This week, I received another “Memorabilia Box” from my Mom. Filled with official school photos, one-off shots, and newspaper clippings, it was a nice little walk down memory lane. Even a Marie Kondo aficionado like myself can’t toss these boxes. I know that means one day, my daughter will have something tangible to remember me by. Albeit a bit out of date for current years.
Wandering through the photos makes me wonder -what does the future of memorabilia look like for her in an increasingly digital era?
Precious Moments for Posterity
I’ve done a better job maintaining her baby book than I hoped. Every month, holiday, and event is filled out -generally close to the actual dates. I’m glad I’ve captured these moments for her and hope, even if it’s a farce, I’ll be able to do the same for any future siblings. I’ve dutifully collected the other proofs of her life, no matter how much I hate clutter. Ultrasounds, hospital bracelets, and daycare crafts all have a home.
But pictures, all the pictures – those are online. Digital prints restricted to limited eyes.
Is there any value in making them material?

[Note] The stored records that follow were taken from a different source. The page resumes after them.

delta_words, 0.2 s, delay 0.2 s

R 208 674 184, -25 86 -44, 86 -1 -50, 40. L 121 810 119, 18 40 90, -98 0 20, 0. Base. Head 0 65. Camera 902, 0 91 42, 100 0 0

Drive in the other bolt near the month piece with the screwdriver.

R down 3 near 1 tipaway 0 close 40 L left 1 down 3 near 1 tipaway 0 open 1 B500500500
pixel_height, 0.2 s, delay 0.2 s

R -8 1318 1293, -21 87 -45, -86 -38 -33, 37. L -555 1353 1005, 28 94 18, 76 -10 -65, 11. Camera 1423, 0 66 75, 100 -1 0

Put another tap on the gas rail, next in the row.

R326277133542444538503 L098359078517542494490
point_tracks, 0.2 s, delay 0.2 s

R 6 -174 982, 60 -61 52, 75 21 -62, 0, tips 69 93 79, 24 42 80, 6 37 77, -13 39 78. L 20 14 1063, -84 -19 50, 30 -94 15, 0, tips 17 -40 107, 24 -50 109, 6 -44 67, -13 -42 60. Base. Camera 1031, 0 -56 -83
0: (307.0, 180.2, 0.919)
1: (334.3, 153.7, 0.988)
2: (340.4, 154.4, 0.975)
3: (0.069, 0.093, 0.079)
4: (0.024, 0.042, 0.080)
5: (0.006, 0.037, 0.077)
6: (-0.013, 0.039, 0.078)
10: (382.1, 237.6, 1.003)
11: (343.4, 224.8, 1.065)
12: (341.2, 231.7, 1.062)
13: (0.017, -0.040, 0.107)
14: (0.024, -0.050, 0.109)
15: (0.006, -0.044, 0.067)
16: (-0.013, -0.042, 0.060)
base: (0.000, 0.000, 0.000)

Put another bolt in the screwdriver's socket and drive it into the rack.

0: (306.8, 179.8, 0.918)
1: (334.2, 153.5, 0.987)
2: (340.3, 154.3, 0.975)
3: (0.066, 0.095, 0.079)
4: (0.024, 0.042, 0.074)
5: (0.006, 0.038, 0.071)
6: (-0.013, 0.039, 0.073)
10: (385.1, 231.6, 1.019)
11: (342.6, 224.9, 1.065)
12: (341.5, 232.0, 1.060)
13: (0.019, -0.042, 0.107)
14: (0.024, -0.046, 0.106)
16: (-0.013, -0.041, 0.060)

What is a Picture Really Worth?
Flipping through stacks of photos vs. browsing a Google Album. How does the ethos differ? For one, many of the printed moments are more entertaining because they’re imperfect. Before digital cameras, a novice had no idea how photos would turn out, so I have entire rolls printed of unfocused, poorly lit photos of elbows. Do these bring me joy? Do I keep these around? What would a future anthropologist surmise about their existence?
More importantly, should I make sure to add more of those imperfect moments to my Google album? I’ve spent hours trying to get perfect shots for Grandparents, but the ones I love most are her goofy little smiles. The ones where she grabs my phone, taking snapshots of her gums until I pull it away capturing dreadful tears and shrieks instead. The baby book documents the milestones, but those are only a fraction of her content. Should I print off reams of photos to keep around in case I want to thumb through? I do it on my phone, but there is that something special about holding pictures in my hands. I missed that feeling until I got to flip through my own past.
While I’m at it, what about photos for me? There are pictures of my parents before I existed, for sure, but nothing like the abundance of material I have on Facebook. And yet, as I consider terminating my relationships with social media, how can I make sure I’ve captured the moments I want to keep? Do I do a data pull and throw them on a hard drive? Do I let them drift off into the ether, never to be seen again? Do I, heaven forbid, print some off to add to my current piles?
Plenty of photos I’d like to share. For every embarrassment, there’s a good moment and fond memory. While I’m making sure I capture my daughter’s history, I should have the due diligence to capture my own for her. Just maybe not every moment. It helps to maintain an air of mystery, right?
Maybe the physical copies won’t last forever. They’ll brown and crinkle, distorting more each year. In that case, I’ll be glad to have the backups online. But it’s appealing to print them off for a little 5 year old to shuffle through in a few years and exclaim, “Look, that’s you Mommy.” So back to prints it is.